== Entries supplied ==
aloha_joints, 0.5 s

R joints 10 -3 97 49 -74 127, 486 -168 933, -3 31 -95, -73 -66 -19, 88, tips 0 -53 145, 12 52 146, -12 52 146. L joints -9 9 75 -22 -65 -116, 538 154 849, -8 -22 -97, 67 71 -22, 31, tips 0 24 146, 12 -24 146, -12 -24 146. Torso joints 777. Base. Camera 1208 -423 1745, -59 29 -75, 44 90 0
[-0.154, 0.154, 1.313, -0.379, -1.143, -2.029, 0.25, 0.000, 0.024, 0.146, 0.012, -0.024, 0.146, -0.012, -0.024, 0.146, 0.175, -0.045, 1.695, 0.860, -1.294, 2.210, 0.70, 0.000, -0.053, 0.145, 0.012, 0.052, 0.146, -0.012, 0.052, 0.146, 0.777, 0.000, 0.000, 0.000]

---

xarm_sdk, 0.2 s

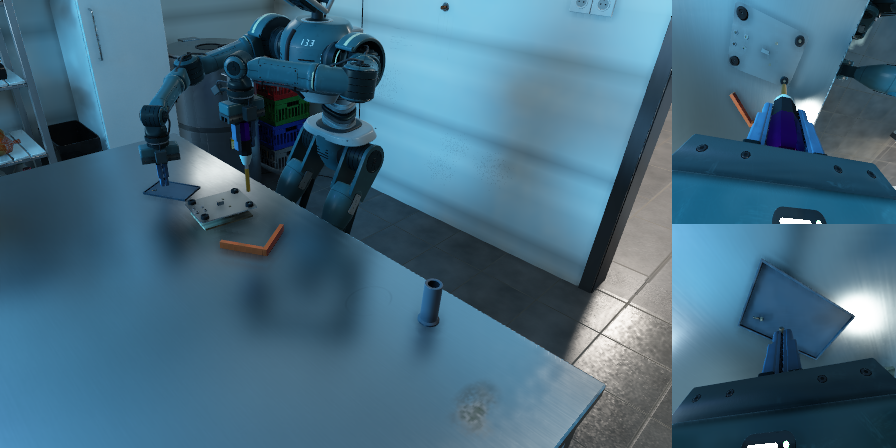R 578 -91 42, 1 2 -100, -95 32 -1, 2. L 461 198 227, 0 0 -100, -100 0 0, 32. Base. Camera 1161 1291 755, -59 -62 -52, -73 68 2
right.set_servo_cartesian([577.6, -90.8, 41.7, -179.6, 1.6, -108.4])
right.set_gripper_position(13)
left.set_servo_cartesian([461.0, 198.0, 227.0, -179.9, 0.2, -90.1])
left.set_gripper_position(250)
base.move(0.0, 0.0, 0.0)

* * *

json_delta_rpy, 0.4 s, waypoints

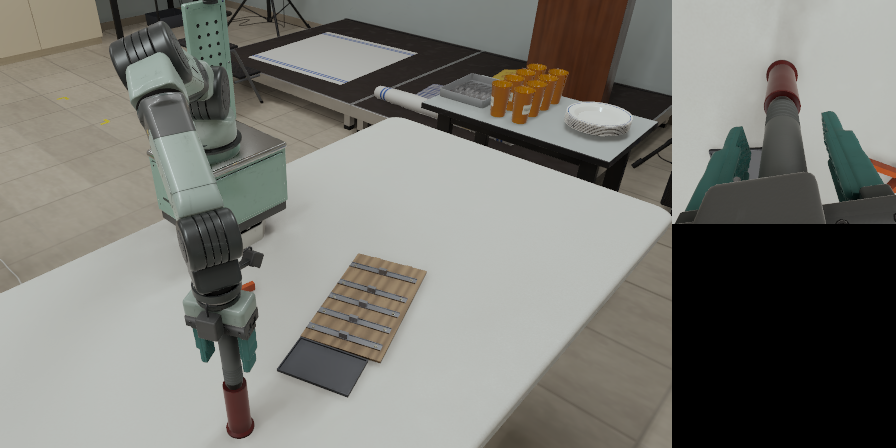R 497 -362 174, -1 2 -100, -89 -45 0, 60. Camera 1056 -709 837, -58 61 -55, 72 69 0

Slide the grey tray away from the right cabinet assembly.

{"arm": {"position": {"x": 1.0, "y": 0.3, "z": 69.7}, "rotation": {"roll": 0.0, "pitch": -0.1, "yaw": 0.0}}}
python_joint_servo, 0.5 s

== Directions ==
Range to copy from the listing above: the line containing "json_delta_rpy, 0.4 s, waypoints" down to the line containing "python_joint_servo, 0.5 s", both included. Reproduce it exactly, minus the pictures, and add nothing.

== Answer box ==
json_delta_rpy, 0.4 s, waypoints

R 497 -362 174, -1 2 -100, -89 -45 0, 60. Camera 1056 -709 837, -58 61 -55, 72 69 0

Slide the grey tray away from the right cabinet assembly.

{"arm": {"position": {"x": 1.0, "y": 0.3, "z": 69.7}, "rotation": {"roll": 0.0, "pitch": -0.1, "yaw": 0.0}}}
python_joint_servo, 0.5 s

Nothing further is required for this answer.